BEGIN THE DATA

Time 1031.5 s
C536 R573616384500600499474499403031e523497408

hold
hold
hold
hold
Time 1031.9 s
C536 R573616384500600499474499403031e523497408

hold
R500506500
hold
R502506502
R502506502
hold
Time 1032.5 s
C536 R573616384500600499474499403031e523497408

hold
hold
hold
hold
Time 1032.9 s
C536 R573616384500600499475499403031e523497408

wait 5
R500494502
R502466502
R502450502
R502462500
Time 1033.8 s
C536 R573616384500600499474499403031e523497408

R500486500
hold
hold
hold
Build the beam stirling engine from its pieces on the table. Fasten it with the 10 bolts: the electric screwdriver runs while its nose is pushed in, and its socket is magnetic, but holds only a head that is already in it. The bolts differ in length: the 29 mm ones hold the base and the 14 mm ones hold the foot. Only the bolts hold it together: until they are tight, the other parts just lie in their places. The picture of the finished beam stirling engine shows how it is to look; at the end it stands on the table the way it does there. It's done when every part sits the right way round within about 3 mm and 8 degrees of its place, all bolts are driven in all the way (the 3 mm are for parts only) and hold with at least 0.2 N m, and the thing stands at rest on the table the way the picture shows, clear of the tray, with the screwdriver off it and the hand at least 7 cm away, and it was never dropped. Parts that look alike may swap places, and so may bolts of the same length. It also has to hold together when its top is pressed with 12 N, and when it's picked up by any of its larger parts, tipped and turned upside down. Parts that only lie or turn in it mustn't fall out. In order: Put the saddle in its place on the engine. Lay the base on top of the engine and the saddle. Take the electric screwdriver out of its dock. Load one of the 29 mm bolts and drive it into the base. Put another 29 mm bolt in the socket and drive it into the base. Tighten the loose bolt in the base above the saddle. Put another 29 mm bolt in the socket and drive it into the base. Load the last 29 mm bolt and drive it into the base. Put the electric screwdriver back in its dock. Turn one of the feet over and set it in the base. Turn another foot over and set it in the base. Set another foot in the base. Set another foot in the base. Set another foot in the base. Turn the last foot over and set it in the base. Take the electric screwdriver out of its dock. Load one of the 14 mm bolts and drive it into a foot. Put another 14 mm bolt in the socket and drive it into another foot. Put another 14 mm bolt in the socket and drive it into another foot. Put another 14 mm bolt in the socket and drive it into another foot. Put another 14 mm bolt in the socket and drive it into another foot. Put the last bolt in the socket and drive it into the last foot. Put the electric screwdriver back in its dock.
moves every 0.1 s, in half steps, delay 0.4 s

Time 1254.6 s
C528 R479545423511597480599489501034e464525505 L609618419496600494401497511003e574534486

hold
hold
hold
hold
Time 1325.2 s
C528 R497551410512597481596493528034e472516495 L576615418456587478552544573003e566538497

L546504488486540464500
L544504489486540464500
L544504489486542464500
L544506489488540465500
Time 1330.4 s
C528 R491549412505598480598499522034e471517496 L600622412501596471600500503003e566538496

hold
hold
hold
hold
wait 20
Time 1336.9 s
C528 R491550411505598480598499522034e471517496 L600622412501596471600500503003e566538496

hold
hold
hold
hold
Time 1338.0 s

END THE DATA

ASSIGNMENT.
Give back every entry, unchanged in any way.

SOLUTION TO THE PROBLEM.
Time 1031.5 s
C536 R573616384500600499474499403031e523497408

hold
hold
hold
hold
Time 1031.9 s
C536 R573616384500600499474499403031e523497408

hold
R500506500
hold
R502506502
R502506502
hold
Time 1032.5 s
C536 R573616384500600499474499403031e523497408

hold
hold
hold
hold
Time 1032.9 s
C536 R573616384500600499475499403031e523497408

wait 5
R500494502
R502466502
R502450502
R502462500
Time 1033.8 s
C536 R573616384500600499474499403031e523497408

R500486500
hold
hold
hold
Build the beam stirling engine from its pieces on the table. Fasten it with the 10 bolts: the electric screwdriver runs while its nose is pushed in, and its socket is magnetic, but holds only a head that is already in it. The bolts differ in length: the 29 mm ones hold the base and the 14 mm ones hold the foot. Only the bolts hold it together: until they are tight, the other parts just lie in their places. The picture of the finished beam stirling engine shows how it is to look; at the end it stands on the table the way it does there. It's done when every part sits the right way round within about 3 mm and 8 degrees of its place, all bolts are driven in all the way (the 3 mm are for parts only) and hold with at least 0.2 N m, and the thing stands at rest on the table the way the picture shows, clear of the tray, with the screwdriver off it and the hand at least 7 cm away, and it was never dropped. Parts that look alike may swap places, and so may bolts of the same length. It also has to hold together when its top is pressed with 12 N, and when it's picked up by any of its larger parts, tipped and turned upside down. Parts that only lie or turn in it mustn't fall out. In order: Put the saddle in its place on the engine. Lay the base on top of the engine and the saddle. Take the electric screwdriver out of its dock. Load one of the 29 mm bolts and drive it into the base. Put another 29 mm bolt in the socket and drive it into the base. Tighten the loose bolt in the base above the saddle. Put another 29 mm bolt in the socket and drive it into the base. Load the last 29 mm bolt and drive it into the base. Put the electric screwdriver back in its dock. Turn one of the feet over and set it in the base. Turn another foot over and set it in the base. Set another foot in the base. Set another foot in the base. Set another foot in the base. Turn the last foot over and set it in the base. Take the electric screwdriver out of its dock. Load one of the 14 mm bolts and drive it into a foot. Put another 14 mm bolt in the socket and drive it into another foot. Put another 14 mm bolt in the socket and drive it into another foot. Put another 14 mm bolt in the socket and drive it into another foot. Put another 14 mm bolt in the socket and drive it into another foot. Put the last bolt in the socket and drive it into the last foot. Put the electric screwdriver back in its dock.
moves every 0.1 s, in half steps, delay 0.4 s

Time 1254.6 s
C528 R479545423511597480599489501034e464525505 L609618419496600494401497511003e574534486

hold
hold
hold
hold
Time 1325.2 s
C528 R497551410512597481596493528034e472516495 L576615418456587478552544573003e566538497

L546504488486540464500
L544504489486540464500
L544504489486542464500
L544506489488540465500
Time 1330.4 s
C528 R491549412505598480598499522034e471517496 L600622412501596471600500503003e566538496

hold
hold
hold
hold
wait 20
Time 1336.9 s
C528 R491550411505598480598499522034e471517496 L600622412501596471600500503003e566538496

hold
hold
hold
hold
Time 1338.0 s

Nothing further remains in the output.